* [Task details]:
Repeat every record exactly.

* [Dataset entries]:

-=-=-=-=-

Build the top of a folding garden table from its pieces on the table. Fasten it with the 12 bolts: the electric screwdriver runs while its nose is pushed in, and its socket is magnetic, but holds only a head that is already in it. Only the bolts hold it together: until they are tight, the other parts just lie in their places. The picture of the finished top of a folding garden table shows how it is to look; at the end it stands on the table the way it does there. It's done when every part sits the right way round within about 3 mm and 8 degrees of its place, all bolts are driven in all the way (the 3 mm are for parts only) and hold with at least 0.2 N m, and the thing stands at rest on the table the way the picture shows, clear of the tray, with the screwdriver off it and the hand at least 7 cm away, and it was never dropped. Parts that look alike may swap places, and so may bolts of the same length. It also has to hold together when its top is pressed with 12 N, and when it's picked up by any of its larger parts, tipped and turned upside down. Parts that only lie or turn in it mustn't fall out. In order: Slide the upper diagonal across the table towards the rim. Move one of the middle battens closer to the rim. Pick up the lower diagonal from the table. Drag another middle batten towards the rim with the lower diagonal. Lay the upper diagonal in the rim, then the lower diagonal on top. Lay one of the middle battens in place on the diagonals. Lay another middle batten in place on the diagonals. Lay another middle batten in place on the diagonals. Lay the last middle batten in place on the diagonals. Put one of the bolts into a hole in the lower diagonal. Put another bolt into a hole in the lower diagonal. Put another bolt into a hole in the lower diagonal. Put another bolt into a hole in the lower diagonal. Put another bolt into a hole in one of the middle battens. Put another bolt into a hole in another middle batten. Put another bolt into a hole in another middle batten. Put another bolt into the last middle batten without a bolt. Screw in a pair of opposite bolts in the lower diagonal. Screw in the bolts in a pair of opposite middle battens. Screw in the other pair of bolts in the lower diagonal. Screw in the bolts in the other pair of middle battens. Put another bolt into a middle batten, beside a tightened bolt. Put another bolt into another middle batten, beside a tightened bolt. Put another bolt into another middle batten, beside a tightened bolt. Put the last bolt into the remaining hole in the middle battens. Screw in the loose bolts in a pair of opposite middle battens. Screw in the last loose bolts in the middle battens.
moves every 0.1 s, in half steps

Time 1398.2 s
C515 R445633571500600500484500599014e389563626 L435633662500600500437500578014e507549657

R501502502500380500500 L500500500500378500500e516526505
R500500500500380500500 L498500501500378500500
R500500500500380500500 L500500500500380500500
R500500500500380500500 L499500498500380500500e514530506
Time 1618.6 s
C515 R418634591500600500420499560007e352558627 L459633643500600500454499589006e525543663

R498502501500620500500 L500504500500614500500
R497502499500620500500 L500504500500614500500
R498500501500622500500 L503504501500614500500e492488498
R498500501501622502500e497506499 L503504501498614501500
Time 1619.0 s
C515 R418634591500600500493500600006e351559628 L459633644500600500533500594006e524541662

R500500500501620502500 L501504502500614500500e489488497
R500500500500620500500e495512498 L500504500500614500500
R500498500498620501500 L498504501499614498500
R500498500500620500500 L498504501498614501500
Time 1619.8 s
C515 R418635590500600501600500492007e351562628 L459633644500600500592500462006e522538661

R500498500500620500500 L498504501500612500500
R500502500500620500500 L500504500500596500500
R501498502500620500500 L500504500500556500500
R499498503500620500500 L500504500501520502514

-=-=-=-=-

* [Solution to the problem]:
Build the top of a folding garden table from its pieces on the table. Fasten it with the 12 bolts: the electric screwdriver runs while its nose is pushed in, and its socket is magnetic, but holds only a head that is already in it. Only the bolts hold it together: until they are tight, the other parts just lie in their places. The picture of the finished top of a folding garden table shows how it is to look; at the end it stands on the table the way it does there. It's done when every part sits the right way round within about 3 mm and 8 degrees of its place, all bolts are driven in all the way (the 3 mm are for parts only) and hold with at least 0.2 N m, and the thing stands at rest on the table the way the picture shows, clear of the tray, with the screwdriver off it and the hand at least 7 cm away, and it was never dropped. Parts that look alike may swap places, and so may bolts of the same length. It also has to hold together when its top is pressed with 12 N, and when it's picked up by any of its larger parts, tipped and turned upside down. Parts that only lie or turn in it mustn't fall out. In order: Slide the upper diagonal across the table towards the rim. Move one of the middle battens closer to the rim. Pick up the lower diagonal from the table. Drag another middle batten towards the rim with the lower diagonal. Lay the upper diagonal in the rim, then the lower diagonal on top. Lay one of the middle battens in place on the diagonals. Lay another middle batten in place on the diagonals. Lay another middle batten in place on the diagonals. Lay the last middle batten in place on the diagonals. Put one of the bolts into a hole in the lower diagonal. Put another bolt into a hole in the lower diagonal. Put another bolt into a hole in the lower diagonal. Put another bolt into a hole in the lower diagonal. Put another bolt into a hole in one of the middle battens. Put another bolt into a hole in another middle batten. Put another bolt into a hole in another middle batten. Put another bolt into the last middle batten without a bolt. Screw in a pair of opposite bolts in the lower diagonal. Screw in the bolts in a pair of opposite middle battens. Screw in the other pair of bolts in the lower diagonal. Screw in the bolts in the other pair of middle battens. Put another bolt into a middle batten, beside a tightened bolt. Put another bolt into another middle batten, beside a tightened bolt. Put another bolt into another middle batten, beside a tightened bolt. Put the last bolt into the remaining hole in the middle battens. Screw in the loose bolts in a pair of opposite middle battens. Screw in the last loose bolts in the middle battens.
moves every 0.1 s, in half steps

Time 1398.2 s
C515 R445633571500600500484500599014e389563626 L435633662500600500437500578014e507549657

R501502502500380500500 L500500500500378500500e516526505
R500500500500380500500 L498500501500378500500
R500500500500380500500 L500500500500380500500
R500500500500380500500 L499500498500380500500e514530506
Time 1618.6 s
C515 R418634591500600500420499560007e352558627 L459633643500600500454499589006e525543663

R498502501500620500500 L500504500500614500500
R497502499500620500500 L500504500500614500500
R498500501500622500500 L503504501500614500500e492488498
R498500501501622502500e497506499 L503504501498614501500
Time 1619.0 s
C515 R418634591500600500493500600006e351559628 L459633644500600500533500594006e524541662

R500500500501620502500 L501504502500614500500e489488497
R500500500500620500500e495512498 L500504500500614500500
R500498500498620501500 L498504501499614498500
R500498500500620500500 L498504501498614501500
Time 1619.8 s
C515 R418635590500600501600500492007e351562628 L459633644500600500592500462006e522538661

R500498500500620500500 L498504501500612500500
R500502500500620500500 L500504500500596500500
R501498502500620500500 L500504500500556500500
R499498503500620500500 L500504500501520502514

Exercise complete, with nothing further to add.